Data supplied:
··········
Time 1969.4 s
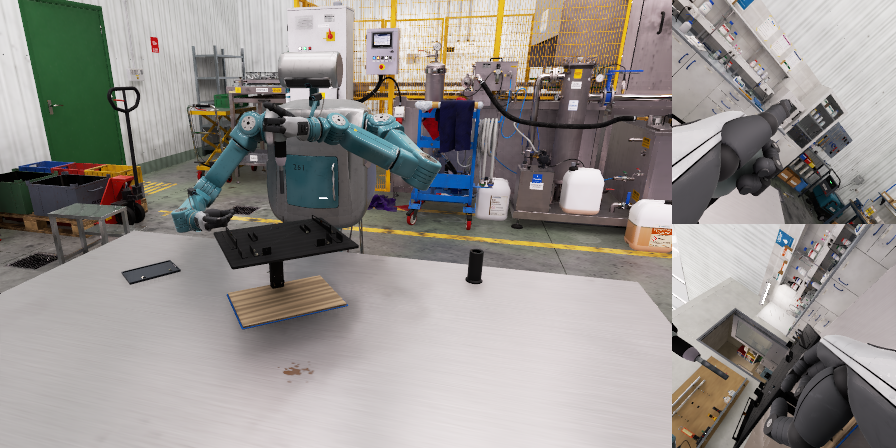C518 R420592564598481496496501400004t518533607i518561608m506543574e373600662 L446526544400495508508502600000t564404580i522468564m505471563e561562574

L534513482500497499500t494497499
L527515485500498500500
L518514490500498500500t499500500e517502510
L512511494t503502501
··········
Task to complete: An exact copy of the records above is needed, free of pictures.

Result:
Time 1969.4 s
C518 R420592564598481496496501400004t518533607i518561608m506543574e373600662 L446526544400495508508502600000t564404580i522468564m505471563e561562574

L534513482500497499500t494497499
L527515485500498500500
L518514490500498500500t499500500e517502510
L512511494t503502501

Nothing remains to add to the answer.